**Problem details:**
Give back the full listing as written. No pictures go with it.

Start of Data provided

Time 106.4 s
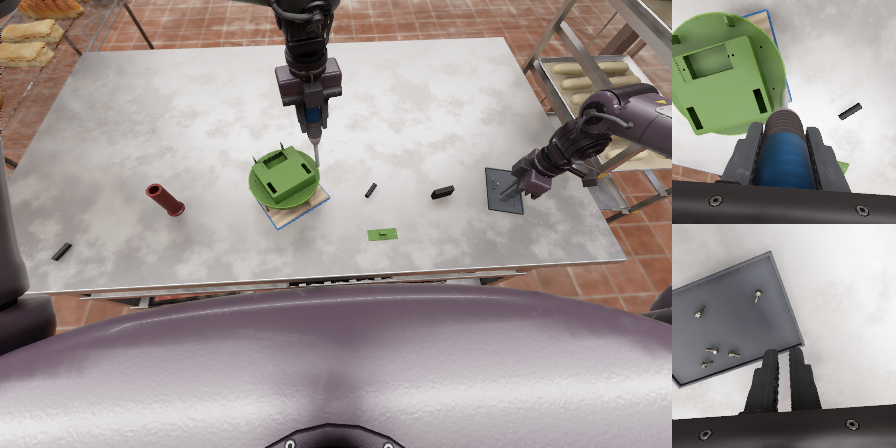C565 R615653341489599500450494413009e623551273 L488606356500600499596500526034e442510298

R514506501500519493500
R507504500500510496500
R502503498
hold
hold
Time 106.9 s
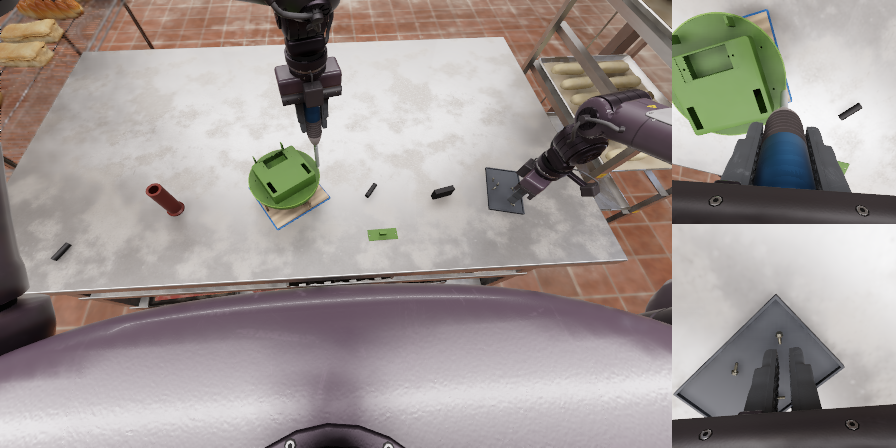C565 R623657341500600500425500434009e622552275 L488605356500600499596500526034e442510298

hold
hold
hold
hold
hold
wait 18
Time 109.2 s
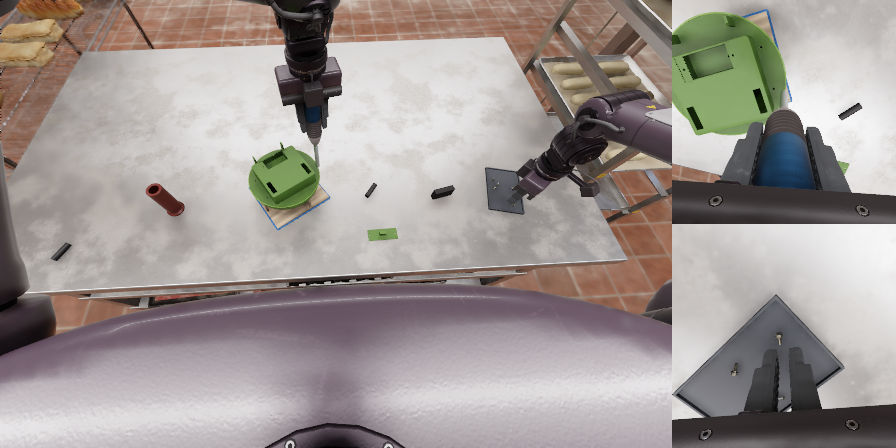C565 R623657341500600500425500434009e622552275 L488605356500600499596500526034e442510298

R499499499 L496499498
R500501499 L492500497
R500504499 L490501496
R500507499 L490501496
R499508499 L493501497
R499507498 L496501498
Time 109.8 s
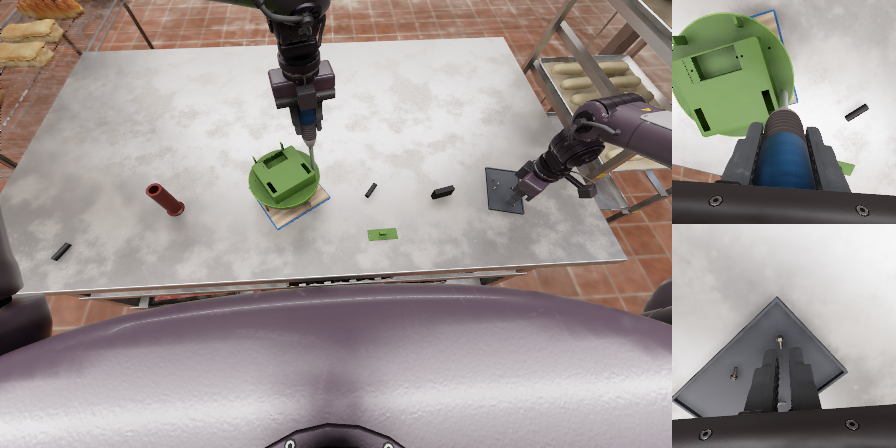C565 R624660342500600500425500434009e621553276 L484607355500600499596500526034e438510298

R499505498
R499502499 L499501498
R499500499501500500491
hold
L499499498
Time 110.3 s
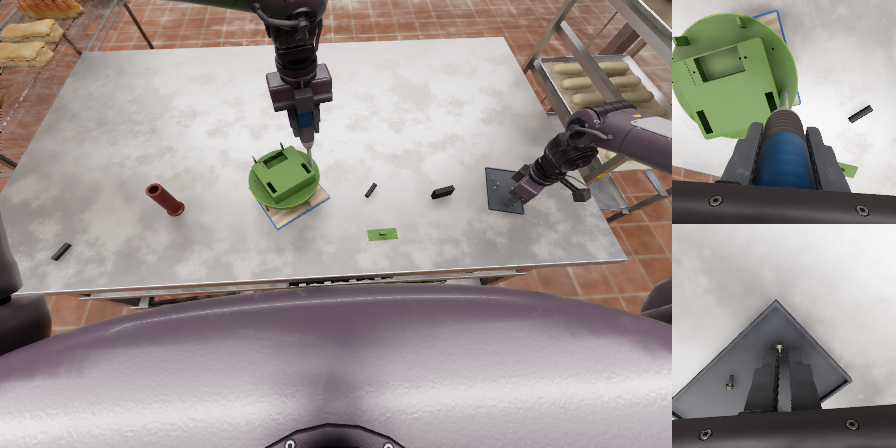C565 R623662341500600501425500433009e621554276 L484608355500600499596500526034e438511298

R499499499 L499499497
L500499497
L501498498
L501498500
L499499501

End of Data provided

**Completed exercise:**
Time 106.4 s
C565 R615653341489599500450494413009e623551273 L488606356500600499596500526034e442510298

R514506501500519493500
R507504500500510496500
R502503498
hold
hold
Time 106.9 s
C565 R623657341500600500425500434009e622552275 L488605356500600499596500526034e442510298

hold
hold
hold
hold
hold
wait 18
Time 109.2 s
C565 R623657341500600500425500434009e622552275 L488605356500600499596500526034e442510298

R499499499 L496499498
R500501499 L492500497
R500504499 L490501496
R500507499 L490501496
R499508499 L493501497
R499507498 L496501498
Time 109.8 s
C565 R624660342500600500425500434009e621553276 L484607355500600499596500526034e438510298

R499505498
R499502499 L499501498
R499500499501500500491
hold
L499499498
Time 110.3 s
C565 R623662341500600501425500433009e621554276 L484608355500600499596500526034e438511298

R499499499 L499499497
L500499497
L501498498
L501498500
L499499501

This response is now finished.